WSP Blog Note: I can’t say I have a clear idea of what exactly is happening to the performance area, the here-to-fore (oops. I mean from here on) renamed Garibaldi Plaza, but I do know the Washington Square Music Festival stated that they were worried about sight lines, the size of the stage, the height of the stage, the fact that there is no railing, and no real back stage. While I think they could have argued more forcefully for what they want, the other side of this is, that, though they are well regarded and historically connected to the space, they only use the stage about five times a year. I’ve heard that other performers, such as “street” performers, may not want a railing although, for any body’s usage, the stage does seem too low. I gather people will be able to just sit on the stage and use that as a “public space.”

So… what is the “every day” use of this space? Will there be more professional performances – and which should the Park be oriented to? … Although I’m sure no matter how you slice it, this area’s design should be reconsidered.

“In all probability” last performance of Washington Square Music Festival on favored stage at Washington Sq Park

Charles Mingus Orchestra at Washington Sq Park '08

Charles Mingus Orchestra at Washington Sq Park

Peggy Friedman, long-time executive director of the Washington Square Music Festival, sent in this photo from the final performance of this season with this note:

“On July 29, members of the world-famed Charles Mingus Orchestra played jazz by the master on the stage in Washington Square. In all probability it was the last concert for the Washington Square Music Festival on this stage, a perfect site for musical and theatrical performances because of its height and railing. Mr. Mingus’ widow, Sue Mingus is on stage audience left.”

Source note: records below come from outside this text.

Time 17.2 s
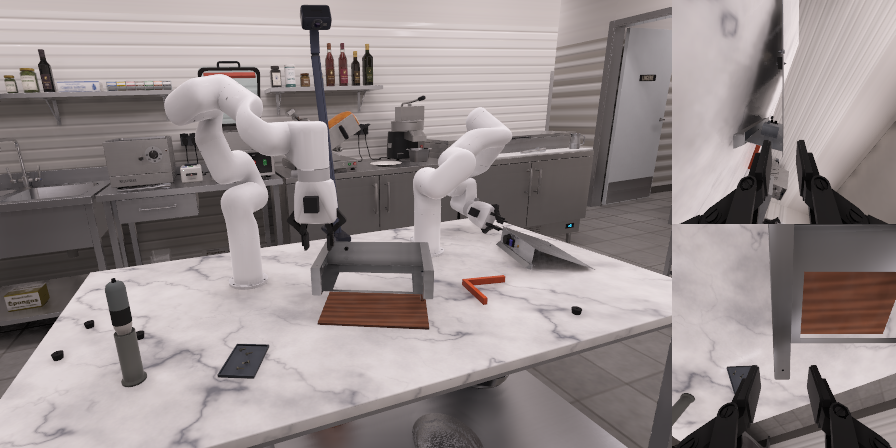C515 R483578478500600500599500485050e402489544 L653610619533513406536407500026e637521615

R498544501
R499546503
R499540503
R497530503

To read about what New York City’s redesign as it stands now does to this stage area, read Part II of our Update on NYC’s Redesign of Washington Square Park. This includes a report back from the Washington Square Park Task Force meeting in which the community and board members of the WSP Music Festival discussed why the new design doesn’t work. The NYC Parks Department took in no input from those who use the stage. But there’s still time! And, ideally, the suggestions offered at the Task Force meeting will be implemented and the Parks Department will turn over a new leaf, so to speak.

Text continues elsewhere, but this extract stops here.